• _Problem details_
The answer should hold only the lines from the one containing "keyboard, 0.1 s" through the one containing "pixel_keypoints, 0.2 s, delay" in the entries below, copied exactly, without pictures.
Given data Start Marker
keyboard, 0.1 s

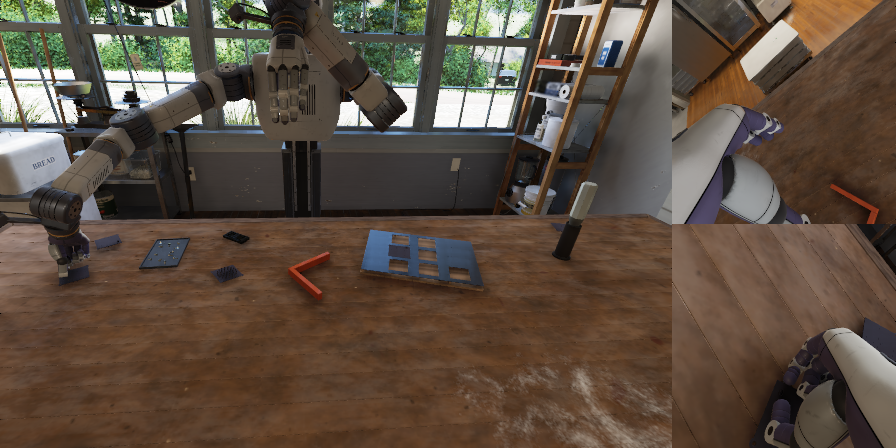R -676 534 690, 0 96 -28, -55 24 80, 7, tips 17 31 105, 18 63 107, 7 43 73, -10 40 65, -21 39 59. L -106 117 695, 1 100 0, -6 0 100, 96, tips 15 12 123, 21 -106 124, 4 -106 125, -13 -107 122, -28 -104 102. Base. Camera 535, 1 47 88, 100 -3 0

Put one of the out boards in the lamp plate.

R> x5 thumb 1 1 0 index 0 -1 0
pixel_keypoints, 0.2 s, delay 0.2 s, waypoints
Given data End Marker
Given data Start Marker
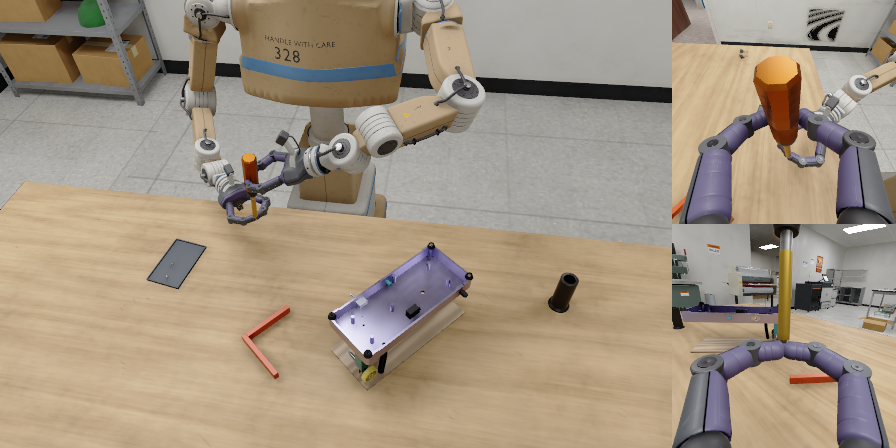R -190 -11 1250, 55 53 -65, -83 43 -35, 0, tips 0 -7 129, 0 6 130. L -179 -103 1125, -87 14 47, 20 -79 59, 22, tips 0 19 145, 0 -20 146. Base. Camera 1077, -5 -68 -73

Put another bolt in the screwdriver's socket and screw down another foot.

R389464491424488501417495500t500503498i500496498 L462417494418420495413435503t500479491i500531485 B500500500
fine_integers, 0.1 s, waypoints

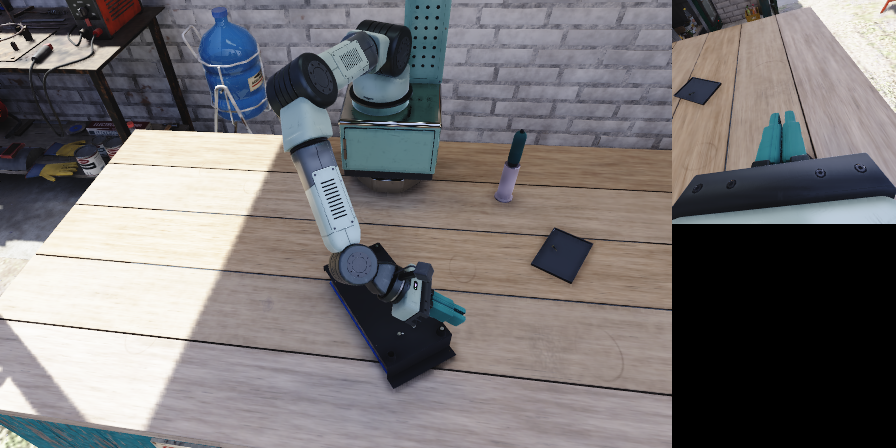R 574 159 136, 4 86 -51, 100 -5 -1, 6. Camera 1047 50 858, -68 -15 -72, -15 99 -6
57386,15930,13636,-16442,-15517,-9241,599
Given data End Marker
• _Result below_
keyboard, 0.1 s

R -676 534 690, 0 96 -28, -55 24 80, 7, tips 17 31 105, 18 63 107, 7 43 73, -10 40 65, -21 39 59. L -106 117 695, 1 100 0, -6 0 100, 96, tips 15 12 123, 21 -106 124, 4 -106 125, -13 -107 122, -28 -104 102. Base. Camera 535, 1 47 88, 100 -3 0

Put one of the out boards in the lamp plate.

R> x5 thumb 1 1 0 index 0 -1 0
pixel_keypoints, 0.2 s, delay 0.2 s, waypoints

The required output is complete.